Figure 1  shows a basic operational amplifier with a gain of 5.  You will use Noise Analysis to obtain results for noise voltage for R1 and R2 and display a graph of the noise spectrum across a frequency range between 1 Hz and 10 GHz.

Figure 1. Inverting amplifier circuit.


Configure and Run a Noise Analysis:

  1. Open circuit file amplifier_circuit.ms11 located in the Downloads section.
  2. Select Simulate»Analyses»Noise Analysis. The Noise Analysis window opens. Table 1 describes the Analysis Parameters tab in detail.

Table 1. Parameters used in Noise Analysis.



Input noise reference source

Specifies the name of the independent voltage or current source that is to be the input reference source to which equivalent input noise is referred.

Output node

Specifies the node at which all noise contributions will be summed.

Reference node

Specifies the reference node for the output noise voltage.

Change Filter

Displays nodes contained within subcircuits or hierarchical blocks. There are three options:

  1. Display internal nodes. Displays nodes within hierarchical blocks and subcircuits.
  2. Display submodules. Displays components within semiconductor devices determined by the SPICE model of the semiconductor device.
  3. Display open pins. Displays all unconnected nodes of the circuit.

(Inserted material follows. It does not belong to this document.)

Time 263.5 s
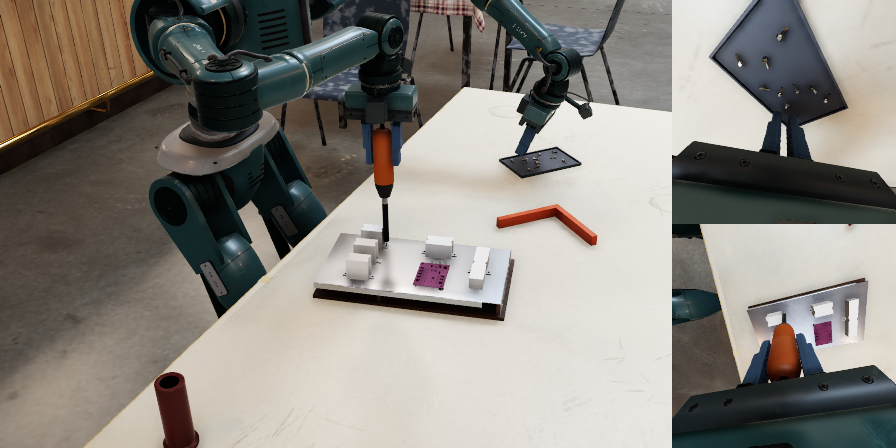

Calculate power spectral density curves

Generates a graph of the power spectral density.

Points per summary

Specifies how often the noise contributions of each noise generating device are reported. The recommended value is 1.

Calculate total noise values

Generates a table with total noise data.

Note: In SPICE, the command that performs a Noise Analysis has the following general form (the complete statement is more complex): .NOISE <OUTPUT_VOLTAGE> <INPUT_SOURCE> <OUTPUT_INTERVAL> 

Note that these parameters are similar to those defined in Table 1, however, in Multisim you do not have to worry about the SPICE syntax.  

  1. Configure the Analysis Parameters tab as shown in the following figure:

Figure 2. Analysis parameters.

  1. Select the Frequency Parameters tab. Leave the default settings as shown in Figure 3 (these settings are appropriate for most cases).

Figure 3. Frequency parameters.

You can reset all the parameters to their default values by clicking the Reset to default button. To copy the settings from the current AC Analysis to this analysis, click Reset to main AC values.

Refer to the AC Analysis tutorial for more details on how to configure the Frequency Parameters tab.

  1. Select the Output tab.
  2. Select the Variables in circuit list, select All variables from the drop-down list, and then highlight inoise_total_rr1 from the list.
  3. Click the Add button to move the variable to the right side under Selected variables for analysis.
  4. Repeat this process for the inoise_total_rr2 variable. The Output tab will look as shown in Figure 4.

Figure 4. Output variables for the Noise Analysis.

  1. Click Simulate. The Grapher View opens and displays the noise contribution for each resistor (Figure 5).

Figure 5. Noise Analysis results.


Plot the power spectral density.

  1. Close the Grapher View.
  2. Select Simulate»Analyses»Noise Analysis. In the Analysis Parameters tab enable Calculate power spectral density curves.
  3. Enter 1 in the Points per summary field.
  4. Select the Output tab.
  5. Add the variables onoise_rr1 and onoise_ rr2 to the Selected variables for analysis list as shown in the following figure:

Figure 6. Output variables for the Noise Analysis.

  1. Click Simulate. The Grapher View shows the noise spectral density curves (Figure 7).

Figure 7. Noise spectral density curves.

As you can see, the graph shows that the noise voltage is constant for lower frequencies. For higher frequencies, the noise voltage drops considerably.